Kabar baiknya, ada beberapa trik simpel yang bisa kamu terapkan agar produktivitas tetap terjaga tanpa harus mengorbankan waktu istirahat.
Berikut lima tips jitu buat kamu yang ingin sukses kuliah sambil magang tanpa harus kehilangan work life balance.
Baca juga: Dulu Keliling Fakultas Jualan Lumpia, Kini Alumnus UMM Ini Ekspor 12.000 Keripik ke Singapura
5 Tips Kuliah Sambil Magang: Rahasia Tetap Produktif dan Anti-Burnout untuk Mahasiswa
1. Sesuaikan Jadwal Kerja dengan Jadwal Kuliah
Langkah awal yang paling krusial adalah transparansi sejak awal. Saat memasuki tahap interview, jangan ragu untuk bernegosiasi mengenai jam kerja ke HR atau user.

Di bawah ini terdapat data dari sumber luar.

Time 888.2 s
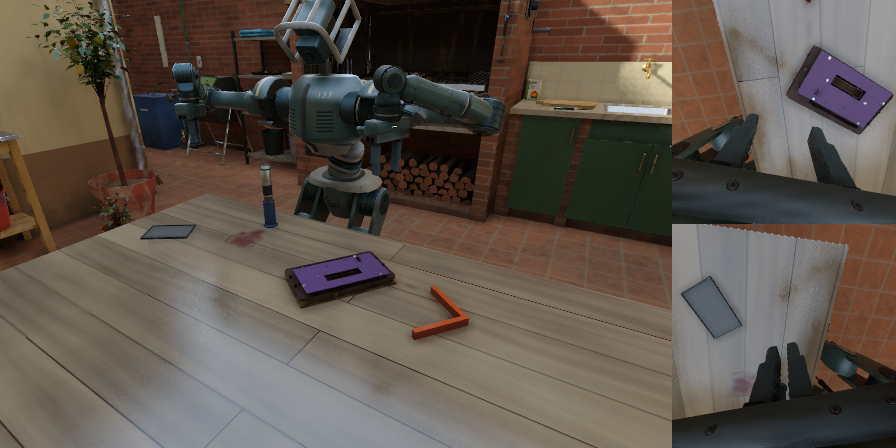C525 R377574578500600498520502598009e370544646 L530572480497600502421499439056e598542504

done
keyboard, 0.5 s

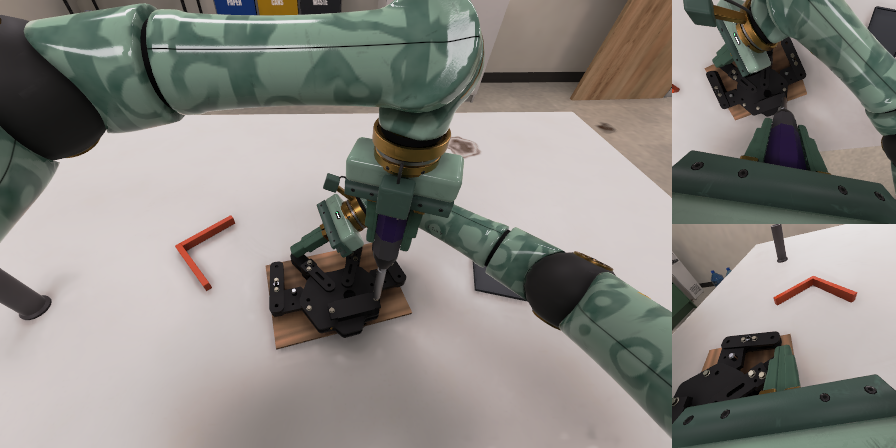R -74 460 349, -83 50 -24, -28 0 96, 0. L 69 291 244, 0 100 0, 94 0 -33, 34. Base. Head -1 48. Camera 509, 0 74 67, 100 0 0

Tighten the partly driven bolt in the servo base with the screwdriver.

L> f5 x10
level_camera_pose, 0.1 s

Ceritakan secara jujur kepada mereka mengenai status mu sebagai mahasiswa aktif. Sebagian besar perusahaan sangat menghargai kejujuran calon kandidatnya.

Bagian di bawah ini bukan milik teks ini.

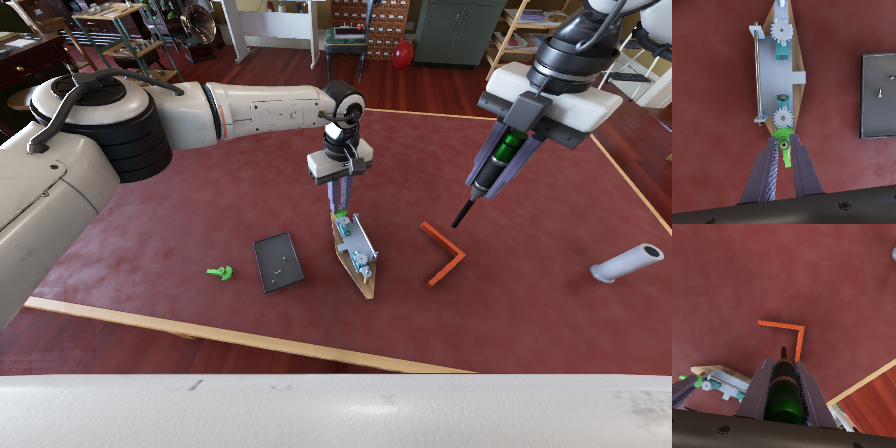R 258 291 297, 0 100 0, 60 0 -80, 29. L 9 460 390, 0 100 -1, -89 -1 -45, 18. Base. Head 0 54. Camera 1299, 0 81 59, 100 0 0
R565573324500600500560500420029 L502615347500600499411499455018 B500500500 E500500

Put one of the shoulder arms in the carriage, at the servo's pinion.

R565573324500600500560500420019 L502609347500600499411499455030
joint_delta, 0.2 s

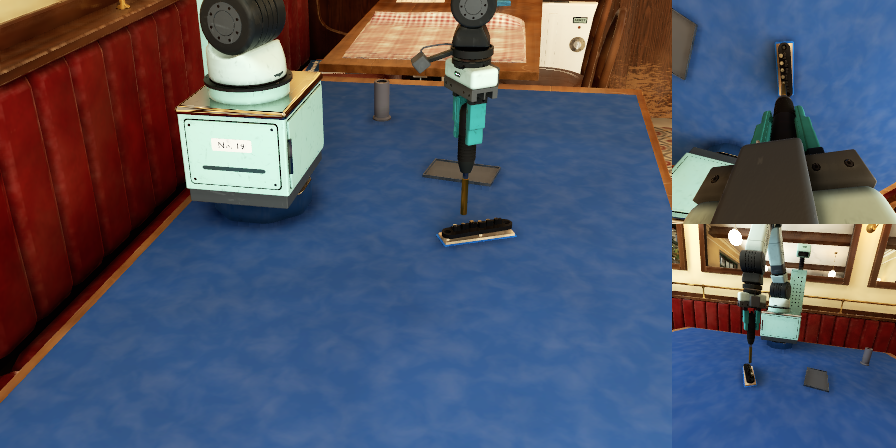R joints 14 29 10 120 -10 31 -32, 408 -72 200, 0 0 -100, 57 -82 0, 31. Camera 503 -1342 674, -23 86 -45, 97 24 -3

Dengan komunikasi yang terbuka, perusahaan dapat memberikan fleksibilitas jadwa agar kamu tetap hadir di kelas tanpa mengabaikan tanggung jawab kantor.
2. Menerapkan Skala Prioritas secara Disiplin
Di tengah tumpukan tugas yang datang dari dua arah sekaligus, kamu harus mampu memilah mana yang benar-benar mendesak.

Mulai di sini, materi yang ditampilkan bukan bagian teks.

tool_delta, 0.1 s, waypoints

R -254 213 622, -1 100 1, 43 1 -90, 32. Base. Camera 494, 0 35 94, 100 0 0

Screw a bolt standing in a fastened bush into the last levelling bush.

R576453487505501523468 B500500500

Gunakan matriks prioritas untuk membedakan tugas yang bersifat "penting-mendesak" dan "penting-bisa ditunda". Catat semua tenggat waktu (deadline) dari dosen dan atasan dalam satu kalender yang sama.
Dengan menyelesaikan pekerjaan yang paling penting terlebih dahulu, beban mental mu pun akan berkurang dan bisa bekerja dengan lebih fokus tanpa dihantui rasa cemas.
Baca juga: Kartu Rencana Studi (KRS): Panduan Penting Mahasiswa Menyusun Perjalanan Akademik
3. Mencicil Tugas
Tugas yang menumpuk merupakan faktor pemicu utama stres. Hindari kebiasaan mengerjakan tugas dengan Sistem Kebut Semalam (SKS), karena selain menurunkan kualitas hasil kerjaan, begadang juga akan merusak kesehatan dalam jangka panjang.
Manfaatkan waktu luang sekecil apa pun, seperti saat jam istirahat atau di perjalanan untuk mencicil tugas-tugas.
Konsistensi dalam mencicil tugas seperti itu akan membuat beban kerja terasa lebih ringan dan prouduktivitas mu di kantor tetap berjalan dengan baik.
4. Terapkan Teknik Pomodoro
Apakah kamu sering merasa terdistraksi oleh media sosial saat baru mulai mengerjakan tugas? Teknik Pomodoro bisa menjadi solusinya.
Metode manajemen waktu yang ditemukan oleh Francesco Cirillo ini memanfaatkan interval waktu untuk menjaga fokus otak tetap tajam.
Cara menerapkan teknik pomodoro:
- Fokus Intensif: Atur timer selama 25 menit dan berikan semua perhatian mu pada satu tugas tanpa gangguan apapun.
- Istirahat Singkat: Setelah 25 menit, berikan waktu 5 menit bagi otak untuk beristirahat, misalnya dengan melakukan peregangan atau minum air.
- Repetisi: Ulangi siklus ini sebanyak empat kali, lalu ambil istirahat lebih panjang sekitar 15-30 menit. Dengan pola seperti ini, kamu dapat mencegah kelelahan mental dan membuat waktu belajar menjadi jauh lebih efektif.
Baca juga: Apa Itu SKS? Ini Pengertian, Fungsi, hingga Jumlah SKS yang Harus Ditempuh Mahasiswa
5. Menjaga Istirahat dengan Cukup
Jangan biarkan ambisi mengejar karier dan nilai akademik membuat kamu melupakan sinyal dari tubuh sendiri.
Burnout sering kali terjadi karena kita terus memaksakan diri melampaui batas kapasitas yang dimiliki. Jadikan istirahat sebagai bagian dari produktivitas, bukan sebuah gangguan.
Selain itu, manfaatkan bantuan alarm atau aplikasi pengingat di gawai agar kamu tetap bisa mengambil jeda di sela-sela kesibukan.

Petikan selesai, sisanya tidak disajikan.